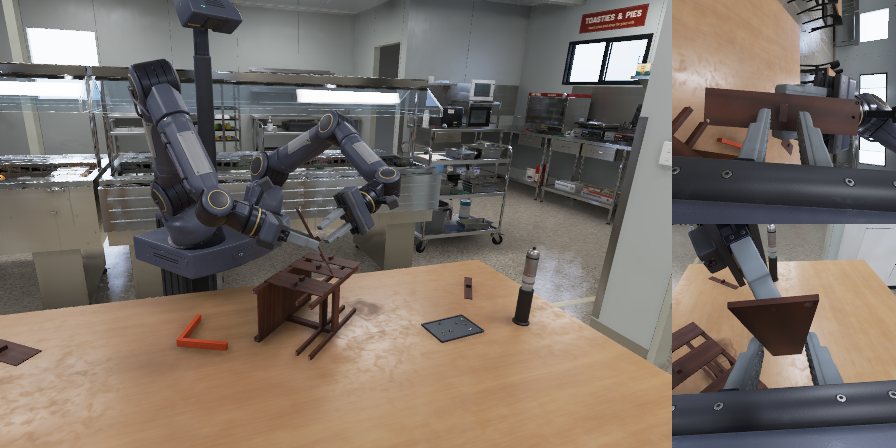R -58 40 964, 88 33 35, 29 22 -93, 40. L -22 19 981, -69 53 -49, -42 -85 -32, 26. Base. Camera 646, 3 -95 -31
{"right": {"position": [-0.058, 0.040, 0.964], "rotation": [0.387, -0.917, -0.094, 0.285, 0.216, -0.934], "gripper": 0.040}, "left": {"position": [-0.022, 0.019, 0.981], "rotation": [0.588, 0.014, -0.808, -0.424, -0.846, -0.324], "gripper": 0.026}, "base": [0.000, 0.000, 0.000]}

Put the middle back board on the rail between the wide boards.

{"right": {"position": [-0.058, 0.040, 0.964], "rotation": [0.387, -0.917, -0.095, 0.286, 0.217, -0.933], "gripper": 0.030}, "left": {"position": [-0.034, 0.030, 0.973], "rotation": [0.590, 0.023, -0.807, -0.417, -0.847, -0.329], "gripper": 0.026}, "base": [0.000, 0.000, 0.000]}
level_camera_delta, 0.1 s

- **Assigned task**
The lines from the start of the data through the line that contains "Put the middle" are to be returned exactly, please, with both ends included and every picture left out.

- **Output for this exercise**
R -58 40 964, 88 33 35, 29 22 -93, 40. L -22 19 981, -69 53 -49, -42 -85 -32, 26. Base. Camera 646, 3 -95 -31
{"right": {"position": [-0.058, 0.040, 0.964], "rotation": [0.387, -0.917, -0.094, 0.285, 0.216, -0.934], "gripper": 0.040}, "left": {"position": [-0.022, 0.019, 0.981], "rotation": [0.588, 0.014, -0.808, -0.424, -0.846, -0.324], "gripper": 0.026}, "base": [0.000, 0.000, 0.000]}

Put the middle back board on the rail between the wide boards.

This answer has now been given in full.